Q5: Lack of privacy-utility trade-off curves
R5: Fig. 1 in the link ※ presents privacy-utility trade-off curves (e.g., accuracy vs. ϵ), illustrating that UPFNet consistently outperforms other baselines across a range of privacy levels. The results highlight a clear utility advantage while maintaining strict privacy guarantees, demonstrating that UPFNet effectively navigates the trade-off between privacy and performance. Furthermore, the observed trend aligns with the principles of Pareto optimality, reinforcing that UPFNet effectively balances privacy preservation and model performance in private graph learning.

Q6: Ambiguous abbreviation & unclear phrase
R6: Thank you for pointing out the ambiguous abbreviation "LPGNN". It is first introduced in §4.1 with proper citation and further defined in the Related Work (§5) and App. G for clarity. The unclear phrases in Fig. 1 have been revised; see Fig. 6 in the link ※ for the updated version.

Q7: NFR vs. other regularization approaches
R7: As stated in Thm. 2, a key aspect of noise calibration in LDP-GNN lies in reducing the effective feature dimensions. NFR employs L1 regularization, which directly facilitates feature selection and enhances fine-grained noise calibration. In contrast, Dropout and Group Lasso fail to achieve precise feature selection tailored for noise calibration. Dropout introduces randomness by stochastically deactivating neurons, leading to instability in feature selection, while Group Lasso enforces sparsity at a predefined group level, requiring carefully designed group definitions that may not align with optimal noise calibration. These limitations reduce their effectiveness in mitigating noise impact. Empirical results (Table 4 in the link ※) further validate that NFR outperforms Dropout and Group Lasso in preserving learning utility.
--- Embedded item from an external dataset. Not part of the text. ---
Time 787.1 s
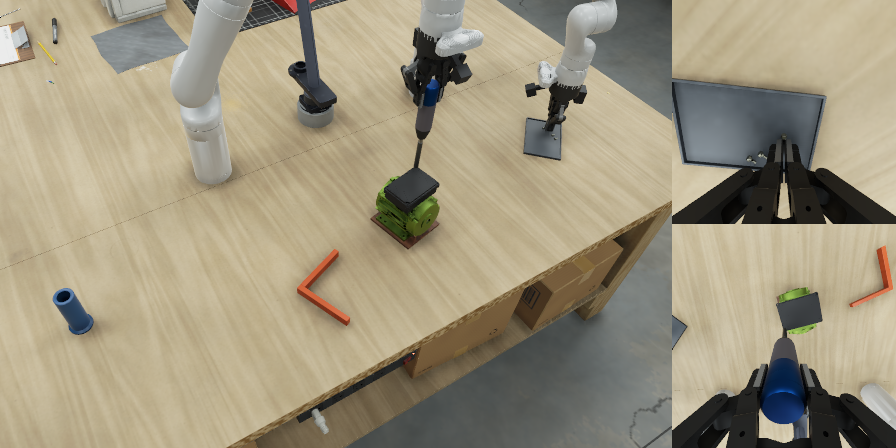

Q8: HOA vs. nonlinear aggregation
R8: HOA layer is applied prior to the GNN, ensuring compatibility with GNN's nonlinear activations (ReLU, attention). The HOA layer adopts linear aggregation because nonlinear aggregation may distort noise distribution, introducing bias and amplifying estimation errors under LDP constraints. In contrast, its linear aggregation preserves LDP unbiasedness (Thm. 1), effectively mitigating estimation errors and maximizing denoising effectiveness.
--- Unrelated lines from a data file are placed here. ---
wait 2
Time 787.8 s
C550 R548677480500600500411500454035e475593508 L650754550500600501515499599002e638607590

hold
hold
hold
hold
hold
Q9: Scalability on heterophilic graphs
R9: When applied to heterophilic graphs (e.g., Flickr and Reddit), UPGNet continues to demonstrate superior utility compared to other baselines, as shown in Fig. 4 of the link ※. The HOA layer, by preserving Dirichlet energy and enabling personalized aggregation, effectively calibrates noise in heterophilic graphs, as evidenced by the experiments in Fig. 5 of the link ※.

最终决定

This paper devised a novel utility-enhanced framework for locally differentially private graph learning. All reviewers saw its strengths and reached a clear consensus that this submission could be accepted in ICML-2025. The reviewers also raised several minor issues that should be considered in the final revision.